Lacey gazed at the flowers. There were so many, jumbled in a rather disturbing clash of colors, put there by people who had never met Amanda, and yet somehow felt they knew her. They felt as if they had lost a friend. “If you can find a clue in that mess, good luck.”
“What do we do now?” Cherise wanted to know, looking expectantly at Lacey as if she were the cruise director on the S.S.
Smithsonian
. Lacey knew very well what the Smithsonian women wanted to see most of all in Washington, and she was going to give it to them, till their feet were screaming for mercy.

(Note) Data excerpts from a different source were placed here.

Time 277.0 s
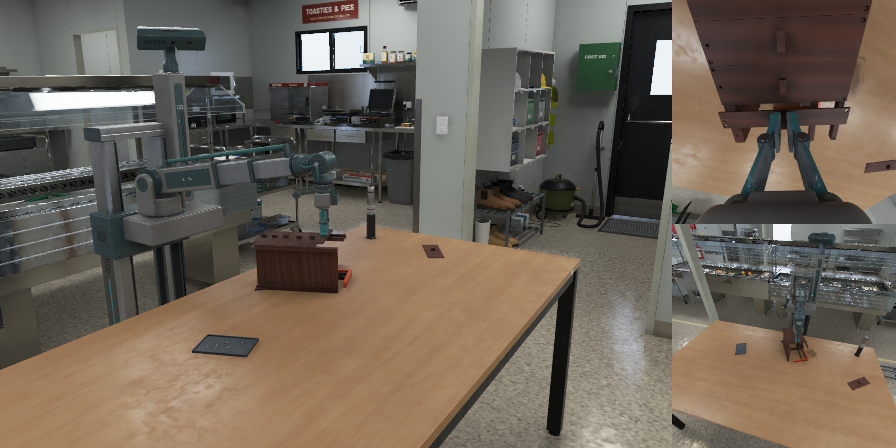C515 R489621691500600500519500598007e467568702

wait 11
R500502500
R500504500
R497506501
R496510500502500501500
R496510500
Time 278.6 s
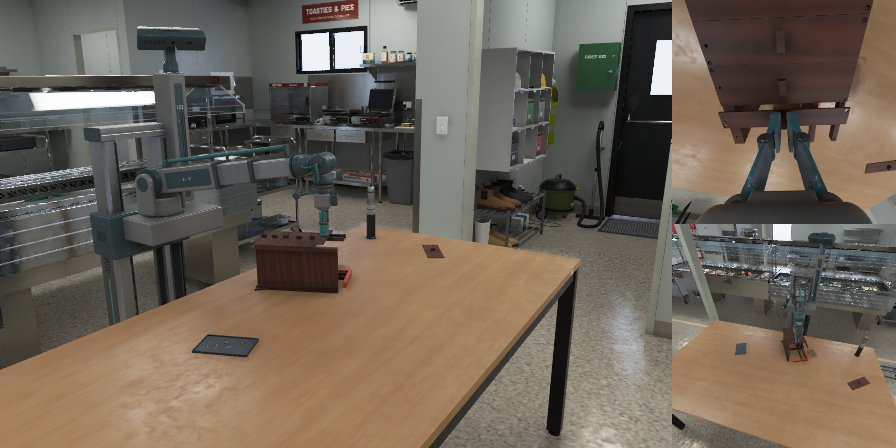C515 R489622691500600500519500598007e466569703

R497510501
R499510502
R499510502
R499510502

After all, even John Henry Tyler had said, “Why don’t y’all hang around those musty old museums of yours?”
“You wouldn’t want to see the museums, would you?”
Chapter 24
They agreed their first target of choice at the Smithsonian Museum of American History would be Lacey’s personal favorite, the First Ladies’ gowns, the ever-popular display on the wives of the Presidents. “And the shops, don’t forget the shops,” Cherise said. “I need something that says Smithsonian all over it.”

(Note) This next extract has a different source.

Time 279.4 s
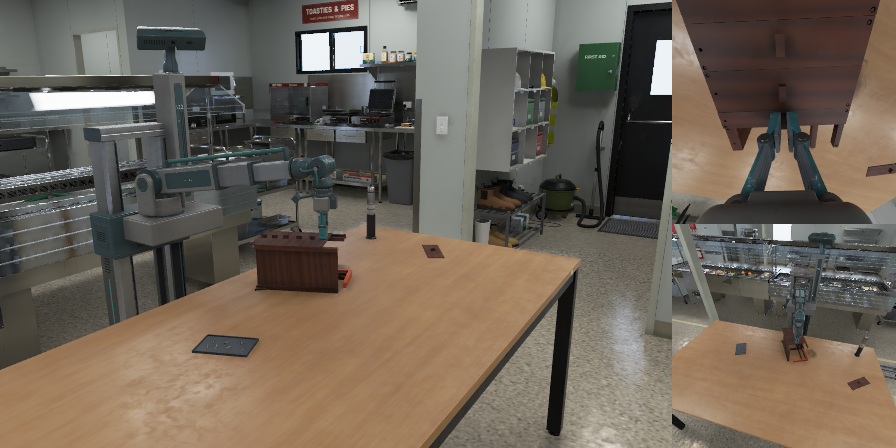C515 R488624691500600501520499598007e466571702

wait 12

“Okay. I need to stop by the office for about half an hour, but I can drop you at the museum and then meet you later.”
“No, Lacey,” her mother corrected. “We have half an hour to spare. We’d love to see your office.”
“But I have to write a story and check my messages. You’ll be bored. Really bored.”
“We will be fine. You can do your work, and we won’t make a peep.”
“I can’t work with you there peering over my shoulder.”
“You used to do your homework with me peering over your shoulder. And you always got excellent grades, except, of course, in math.” Rose was firm on the subject, presumably suspicious that Lacey would be off investigating without her freshly made-over backup team.
“You won’t like it, and it’s a perfect waste of your new clothes.” Lacey said, giving in.
Tuesday, I just have to make it till Tuesday.
The Eye Street Observer
’s newsroom was quieter than it was during the workweek, but there was a low-key hum of activity when Lacey arrived with her family. She passed by Mac’s office. His lights were on and he was in, no doubt working on a heart attack.
As a general rule, Lacey tried to keep her weekends free of the office. But the second attempt on Spaulding’s life was worth a story. In fact, she was sure Mac would send the Grim Reaper after her if she failed to turn in this story. She could write a few paragraphs and hand it off to the weekend city editor, or Tony Trujillo, the cops reporter, if he was around. She was trying to compose the story lead in her head.
“Smithsonian!” Lacey turned to see Mac at his door glaring at her.
“Hi, Mac.”
Don’t start.
“Did you not promise me you would stay away from here and do family things this weekend?”
“I am.” She indicated her two companions. “This is my mother, Rose Smithsonian, and my sister, Cherise Smithsonian.” They waved and smiled. Lacey just hoped they wouldn’t say anything incriminating about her.